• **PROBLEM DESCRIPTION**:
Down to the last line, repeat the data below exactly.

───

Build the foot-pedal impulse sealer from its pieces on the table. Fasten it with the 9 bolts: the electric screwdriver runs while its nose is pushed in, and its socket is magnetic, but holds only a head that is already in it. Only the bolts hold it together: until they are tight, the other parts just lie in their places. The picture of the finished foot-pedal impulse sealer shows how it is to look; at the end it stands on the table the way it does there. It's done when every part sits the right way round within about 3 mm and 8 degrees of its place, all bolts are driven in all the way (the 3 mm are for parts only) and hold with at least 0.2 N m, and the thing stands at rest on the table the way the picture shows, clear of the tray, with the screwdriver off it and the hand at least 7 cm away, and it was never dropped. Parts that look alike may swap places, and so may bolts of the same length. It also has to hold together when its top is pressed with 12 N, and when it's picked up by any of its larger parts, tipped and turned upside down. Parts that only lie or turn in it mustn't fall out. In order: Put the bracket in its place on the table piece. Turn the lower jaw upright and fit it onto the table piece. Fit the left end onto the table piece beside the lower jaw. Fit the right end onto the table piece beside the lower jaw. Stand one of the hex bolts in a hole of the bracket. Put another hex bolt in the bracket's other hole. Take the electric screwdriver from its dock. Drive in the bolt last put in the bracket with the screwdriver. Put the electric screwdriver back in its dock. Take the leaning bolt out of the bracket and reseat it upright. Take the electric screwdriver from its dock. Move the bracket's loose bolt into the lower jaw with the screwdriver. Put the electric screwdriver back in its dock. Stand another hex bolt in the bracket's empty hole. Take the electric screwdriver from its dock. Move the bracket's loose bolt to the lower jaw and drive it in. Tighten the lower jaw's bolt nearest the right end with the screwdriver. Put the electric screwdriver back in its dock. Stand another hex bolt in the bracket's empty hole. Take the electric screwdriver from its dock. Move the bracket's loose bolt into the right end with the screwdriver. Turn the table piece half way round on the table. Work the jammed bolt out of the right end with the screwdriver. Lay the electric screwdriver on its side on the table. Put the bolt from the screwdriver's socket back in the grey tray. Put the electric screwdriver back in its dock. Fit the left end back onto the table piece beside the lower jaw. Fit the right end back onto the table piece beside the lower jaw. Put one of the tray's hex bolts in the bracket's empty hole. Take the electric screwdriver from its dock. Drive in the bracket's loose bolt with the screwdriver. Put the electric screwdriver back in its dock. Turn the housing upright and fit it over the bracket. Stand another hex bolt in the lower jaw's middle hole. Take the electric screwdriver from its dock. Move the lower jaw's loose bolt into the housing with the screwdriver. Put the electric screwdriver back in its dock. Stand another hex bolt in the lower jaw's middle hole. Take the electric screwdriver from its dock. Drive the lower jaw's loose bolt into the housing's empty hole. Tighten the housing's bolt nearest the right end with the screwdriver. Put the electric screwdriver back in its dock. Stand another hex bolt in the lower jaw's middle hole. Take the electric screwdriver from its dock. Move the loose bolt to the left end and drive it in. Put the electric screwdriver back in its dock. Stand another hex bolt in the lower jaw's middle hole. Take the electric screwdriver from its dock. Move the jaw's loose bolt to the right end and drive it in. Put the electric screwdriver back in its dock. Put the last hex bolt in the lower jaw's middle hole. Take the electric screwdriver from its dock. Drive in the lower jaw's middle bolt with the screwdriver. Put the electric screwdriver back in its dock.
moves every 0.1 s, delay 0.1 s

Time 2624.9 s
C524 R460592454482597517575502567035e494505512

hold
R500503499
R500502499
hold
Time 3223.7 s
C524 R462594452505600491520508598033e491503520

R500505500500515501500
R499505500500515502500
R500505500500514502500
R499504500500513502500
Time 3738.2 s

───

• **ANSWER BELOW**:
Build the foot-pedal impulse sealer from its pieces on the table. Fasten it with the 9 bolts: the electric screwdriver runs while its nose is pushed in, and its socket is magnetic, but holds only a head that is already in it. Only the bolts hold it together: until they are tight, the other parts just lie in their places. The picture of the finished foot-pedal impulse sealer shows how it is to look; at the end it stands on the table the way it does there. It's done when every part sits the right way round within about 3 mm and 8 degrees of its place, all bolts are driven in all the way (the 3 mm are for parts only) and hold with at least 0.2 N m, and the thing stands at rest on the table the way the picture shows, clear of the tray, with the screwdriver off it and the hand at least 7 cm away, and it was never dropped. Parts that look alike may swap places, and so may bolts of the same length. It also has to hold together when its top is pressed with 12 N, and when it's picked up by any of its larger parts, tipped and turned upside down. Parts that only lie or turn in it mustn't fall out. In order: Put the bracket in its place on the table piece. Turn the lower jaw upright and fit it onto the table piece. Fit the left end onto the table piece beside the lower jaw. Fit the right end onto the table piece beside the lower jaw. Stand one of the hex bolts in a hole of the bracket. Put another hex bolt in the bracket's other hole. Take the electric screwdriver from its dock. Drive in the bolt last put in the bracket with the screwdriver. Put the electric screwdriver back in its dock. Take the leaning bolt out of the bracket and reseat it upright. Take the electric screwdriver from its dock. Move the bracket's loose bolt into the lower jaw with the screwdriver. Put the electric screwdriver back in its dock. Stand another hex bolt in the bracket's empty hole. Take the electric screwdriver from its dock. Move the bracket's loose bolt to the lower jaw and drive it in. Tighten the lower jaw's bolt nearest the right end with the screwdriver. Put the electric screwdriver back in its dock. Stand another hex bolt in the bracket's empty hole. Take the electric screwdriver from its dock. Move the bracket's loose bolt into the right end with the screwdriver. Turn the table piece half way round on the table. Work the jammed bolt out of the right end with the screwdriver. Lay the electric screwdriver on its side on the table. Put the bolt from the screwdriver's socket back in the grey tray. Put the electric screwdriver back in its dock. Fit the left end back onto the table piece beside the lower jaw. Fit the right end back onto the table piece beside the lower jaw. Put one of the tray's hex bolts in the bracket's empty hole. Take the electric screwdriver from its dock. Drive in the bracket's loose bolt with the screwdriver. Put the electric screwdriver back in its dock. Turn the housing upright and fit it over the bracket. Stand another hex bolt in the lower jaw's middle hole. Take the electric screwdriver from its dock. Move the lower jaw's loose bolt into the housing with the screwdriver. Put the electric screwdriver back in its dock. Stand another hex bolt in the lower jaw's middle hole. Take the electric screwdriver from its dock. Drive the lower jaw's loose bolt into the housing's empty hole. Tighten the housing's bolt nearest the right end with the screwdriver. Put the electric screwdriver back in its dock. Stand another hex bolt in the lower jaw's middle hole. Take the electric screwdriver from its dock. Move the loose bolt to the left end and drive it in. Put the electric screwdriver back in its dock. Stand another hex bolt in the lower jaw's middle hole. Take the electric screwdriver from its dock. Move the jaw's loose bolt to the right end and drive it in. Put the electric screwdriver back in its dock. Put the last hex bolt in the lower jaw's middle hole. Take the electric screwdriver from its dock. Drive in the lower jaw's middle bolt with the screwdriver. Put the electric screwdriver back in its dock.
moves every 0.1 s, delay 0.1 s

Time 2624.9 s
C524 R460592454482597517575502567035e494505512

hold
R500503499
R500502499
hold
Time 3223.7 s
C524 R462594452505600491520508598033e491503520

R500505500500515501500
R499505500500515502500
R500505500500514502500
R499504500500513502500
Time 3738.2 s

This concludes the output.